UPD:Minor mistakes in grammar and expression fixed.
Disclaimer: This is not an official editorial.
If you have better or easy-to-understand solutions and thoughts, feel free to share your idea. Also welcome to point out mistakes so I can fix it.
It's obvious that you should take the most valueable coins. so sort values in non-decreasing order, then take coins from the most valueable to the least, until you get strictly more than half of total value.
Time complexity depends on the sorting algorithm you use. O(n^2) is also acceptable, but if you use bogosort which runs in O(n!)...
Deal with the situation that "first half is strictly less than second half" first. the other one can be solved accordingly.
You can use greedy here: sort digits in first and second half seperately. then if the i-th digit in first half is always less than i-th in second half for 1<=i<=n, answer is YES.
Time complexity is as same as problem A. Count sort may run faster in O(n+10), but it's not necessary .
This is a tricky problem. When contest ends, I found there are 12 pages of accepted submissions while 60 pages of "WA on pretest 3" submissions.
First of all, sort a.
A natural consideration is that the answer equals to (a[k/n] , a[k%n]). This algorithm will pass the sample and get "WA on pretest 3". In fact, it works only when all a[i] are distinct.
To get an AC, let's make elements distinct and weighted. For example, if there are ten 1s, we remain one of them and set its weight as 10. Now go over the whole array. for each element a[i], we can make weight[i]*n pairs using a[i] as first element. If k doesn't exceed that, go over the array again and find the second element, then print the answer. Otherwise, subtract it from K and go on.
Sort algorithm working in O(n log n) is acceptable. Java and Pascal users should beware of anti-quicksort tests.
Let's take a look at Kruskal Algorithm which solve MST in O(m log m) time. Sort the edges first in weight non-decreasing order, then process each edges. if the edge connects two different connected compoments, add this edge to MST then combine two compoments. We use disjoint-set union here to maintain connectivity.

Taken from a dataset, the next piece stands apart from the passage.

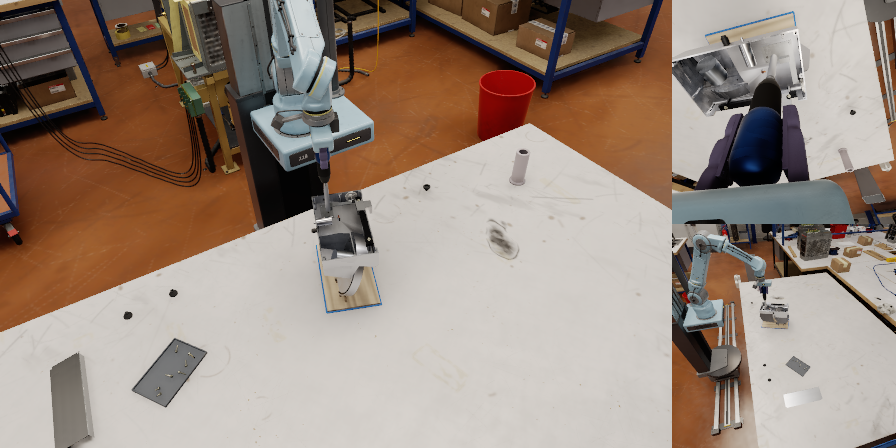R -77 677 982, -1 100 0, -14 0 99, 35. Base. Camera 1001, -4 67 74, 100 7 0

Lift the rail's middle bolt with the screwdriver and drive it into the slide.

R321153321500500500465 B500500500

The main point is that only those edges with same weight may replace each other in MST. First of all, sort edges as what Kruskal do. To get the answer, we construct MST in weight non-decreasing order, and process all edges with same weight together. Now on each step we are to face some edges with same weight x and a forest of connected compoments.
Note that for an edge, what points it connects does not matter, we only need to know what compoments it connects. Now build a new graph G', each point in G' is a connected compoment in the original forest,and edges are added to connect compoments that it connected before. Time complexity is O(|E|) here, with careful implementation.
Let's answer queries on these edges. First of all, if an edge in G' is a loop(connects the same compoment), this edge must not appear in any MSTs. If after deleting an edge V in G', G's connectivity is changed (A connected compoment in G' spilt into two. We call these edges bridge), V must be in any of MST. All edges left can appear in some MSTs, but not any.
What's left is to get all of V quickly. Maybe you hear about Tarjan before, he invented an algorithm based on DFS to get all bridges in an edge-undirected graph in O(|V|+|E|). Read this page on Wikipedia for detailed information: http://en.wikipedia.org/wiki/Bridge_(graph_theory)
Considering those compoments which don't have any edges connected don't need to be appear in G', we have |V|<=2|E|, so time complexity for Tarjan's DFS is O(|E|), where |E| is count of edges weighted x. Because each edge will be used exactly once in G', total time complexity except sorting is O(m).
As what problem setter say, we sort the people and bus together with non-decreasing order of time first(if a bus and a person has same time, put the person first). Solving it by "For each person find which bus he should take" will become rather difficult, so let's take another idea: For each bus, find who it will take.
Abstract a person as a element in currently waiting list. Now, go over the sorted people and buses, we should apply two operations:
For a person, add it to the list.
For a bus, find all person in list satisfying sj ≤ li, ri ≤ fj ,remove them from the list and record the answer.(bi ≤ tj is hold, because we process these operation by time order.)
You will find it easy to solve this using any kind of balanced trees, like AVL or SBT. For each node i on balanced tree, we store r[i] as keyword and l[i] as value, then maintain the maxinum l[i] on every subtrees. Operating on a person is to add him to the tree. When dealing with a bus, we find the node i with maxinum l[i] in the range x<=f[j] (x is keyword), if l[i]>=s[j] is satisfied, delete the node i, set ans[i]=j, update the tree and search again until found l[i]<s[j].
If you are not familiar with balanced tree, discretize every r[i] and f[j], then use a segment tree to solve it.
Time complexity is O((n+m) log (n+m)) with balanced trees or segment tree.